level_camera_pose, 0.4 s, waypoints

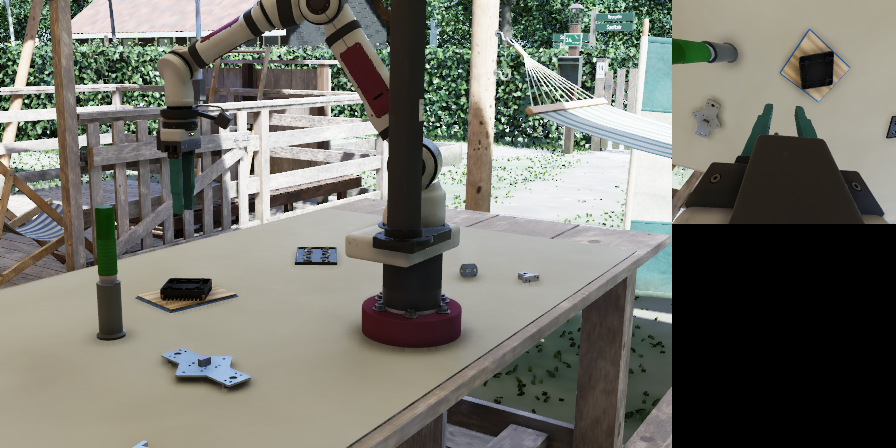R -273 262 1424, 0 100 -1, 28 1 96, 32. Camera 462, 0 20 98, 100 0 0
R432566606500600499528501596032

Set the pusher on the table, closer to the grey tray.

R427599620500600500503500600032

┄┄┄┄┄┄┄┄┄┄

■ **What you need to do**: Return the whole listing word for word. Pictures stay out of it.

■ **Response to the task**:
level_camera_pose, 0.4 s, waypoints

R -273 262 1424, 0 100 -1, 28 1 96, 32. Camera 462, 0 20 98, 100 0 0
R432566606500600499528501596032

Set the pusher on the table, closer to the grey tray.

R427599620500600500503500600032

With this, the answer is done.